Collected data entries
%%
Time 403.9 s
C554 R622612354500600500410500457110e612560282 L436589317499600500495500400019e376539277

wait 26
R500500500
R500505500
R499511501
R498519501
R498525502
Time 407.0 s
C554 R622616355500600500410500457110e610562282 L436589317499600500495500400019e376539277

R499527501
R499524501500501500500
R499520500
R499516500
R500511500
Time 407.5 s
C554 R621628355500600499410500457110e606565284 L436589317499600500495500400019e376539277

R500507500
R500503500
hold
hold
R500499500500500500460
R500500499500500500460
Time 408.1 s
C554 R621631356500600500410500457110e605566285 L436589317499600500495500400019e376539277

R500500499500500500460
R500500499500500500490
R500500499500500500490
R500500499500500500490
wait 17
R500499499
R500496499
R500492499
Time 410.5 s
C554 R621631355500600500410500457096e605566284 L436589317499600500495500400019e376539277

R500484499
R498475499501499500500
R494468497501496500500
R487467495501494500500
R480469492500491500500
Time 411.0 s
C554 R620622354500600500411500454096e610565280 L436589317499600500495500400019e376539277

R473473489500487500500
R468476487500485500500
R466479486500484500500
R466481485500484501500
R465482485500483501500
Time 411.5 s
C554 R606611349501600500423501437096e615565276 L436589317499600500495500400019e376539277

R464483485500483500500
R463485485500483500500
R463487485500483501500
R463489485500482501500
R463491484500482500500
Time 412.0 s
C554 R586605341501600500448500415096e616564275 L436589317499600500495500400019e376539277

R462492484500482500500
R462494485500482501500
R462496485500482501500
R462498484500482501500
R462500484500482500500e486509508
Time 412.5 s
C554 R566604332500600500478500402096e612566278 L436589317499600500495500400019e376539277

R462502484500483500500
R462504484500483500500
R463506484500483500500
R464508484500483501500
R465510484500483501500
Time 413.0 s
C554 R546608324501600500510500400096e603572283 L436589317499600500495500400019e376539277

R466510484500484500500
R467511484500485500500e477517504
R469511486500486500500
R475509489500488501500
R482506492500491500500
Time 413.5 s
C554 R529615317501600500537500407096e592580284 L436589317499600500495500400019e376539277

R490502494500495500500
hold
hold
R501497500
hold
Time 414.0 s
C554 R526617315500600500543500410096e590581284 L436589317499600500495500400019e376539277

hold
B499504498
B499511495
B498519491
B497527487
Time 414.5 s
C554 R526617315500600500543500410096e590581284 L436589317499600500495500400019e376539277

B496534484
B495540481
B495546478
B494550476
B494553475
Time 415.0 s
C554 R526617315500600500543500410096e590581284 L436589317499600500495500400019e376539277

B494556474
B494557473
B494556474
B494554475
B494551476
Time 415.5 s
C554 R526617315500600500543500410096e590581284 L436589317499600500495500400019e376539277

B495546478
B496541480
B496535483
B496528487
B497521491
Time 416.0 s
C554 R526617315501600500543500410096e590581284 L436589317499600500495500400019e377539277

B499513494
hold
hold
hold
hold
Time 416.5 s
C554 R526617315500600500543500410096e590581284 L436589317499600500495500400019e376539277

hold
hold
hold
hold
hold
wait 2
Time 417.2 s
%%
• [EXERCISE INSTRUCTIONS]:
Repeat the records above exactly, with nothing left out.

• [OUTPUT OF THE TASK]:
Time 403.9 s
C554 R622612354500600500410500457110e612560282 L436589317499600500495500400019e376539277

wait 26
R500500500
R500505500
R499511501
R498519501
R498525502
Time 407.0 s
C554 R622616355500600500410500457110e610562282 L436589317499600500495500400019e376539277

R499527501
R499524501500501500500
R499520500
R499516500
R500511500
Time 407.5 s
C554 R621628355500600499410500457110e606565284 L436589317499600500495500400019e376539277

R500507500
R500503500
hold
hold
R500499500500500500460
R500500499500500500460
Time 408.1 s
C554 R621631356500600500410500457110e605566285 L436589317499600500495500400019e376539277

R500500499500500500460
R500500499500500500490
R500500499500500500490
R500500499500500500490
wait 17
R500499499
R500496499
R500492499
Time 410.5 s
C554 R621631355500600500410500457096e605566284 L436589317499600500495500400019e376539277

R500484499
R498475499501499500500
R494468497501496500500
R487467495501494500500
R480469492500491500500
Time 411.0 s
C554 R620622354500600500411500454096e610565280 L436589317499600500495500400019e376539277

R473473489500487500500
R468476487500485500500
R466479486500484500500
R466481485500484501500
R465482485500483501500
Time 411.5 s
C554 R606611349501600500423501437096e615565276 L436589317499600500495500400019e376539277

R464483485500483500500
R463485485500483500500
R463487485500483501500
R463489485500482501500
R463491484500482500500
Time 412.0 s
C554 R586605341501600500448500415096e616564275 L436589317499600500495500400019e376539277

R462492484500482500500
R462494485500482501500
R462496485500482501500
R462498484500482501500
R462500484500482500500e486509508
Time 412.5 s
C554 R566604332500600500478500402096e612566278 L436589317499600500495500400019e376539277

R462502484500483500500
R462504484500483500500
R463506484500483500500
R464508484500483501500
R465510484500483501500
Time 413.0 s
C554 R546608324501600500510500400096e603572283 L436589317499600500495500400019e376539277

R466510484500484500500
R467511484500485500500e477517504
R469511486500486500500
R475509489500488501500
R482506492500491500500
Time 413.5 s
C554 R529615317501600500537500407096e592580284 L436589317499600500495500400019e376539277

R490502494500495500500
hold
hold
R501497500
hold
Time 414.0 s
C554 R526617315500600500543500410096e590581284 L436589317499600500495500400019e376539277

hold
B499504498
B499511495
B498519491
B497527487
Time 414.5 s
C554 R526617315500600500543500410096e590581284 L436589317499600500495500400019e376539277

B496534484
B495540481
B495546478
B494550476
B494553475
Time 415.0 s
C554 R526617315500600500543500410096e590581284 L436589317499600500495500400019e376539277

B494556474
B494557473
B494556474
B494554475
B494551476
Time 415.5 s
C554 R526617315500600500543500410096e590581284 L436589317499600500495500400019e376539277

B495546478
B496541480
B496535483
B496528487
B497521491
Time 416.0 s
C554 R526617315501600500543500410096e590581284 L436589317499600500495500400019e377539277

B499513494
hold
hold
hold
hold
Time 416.5 s
C554 R526617315500600500543500410096e590581284 L436589317499600500495500400019e376539277

hold
hold
hold
hold
hold
wait 2
Time 417.2 s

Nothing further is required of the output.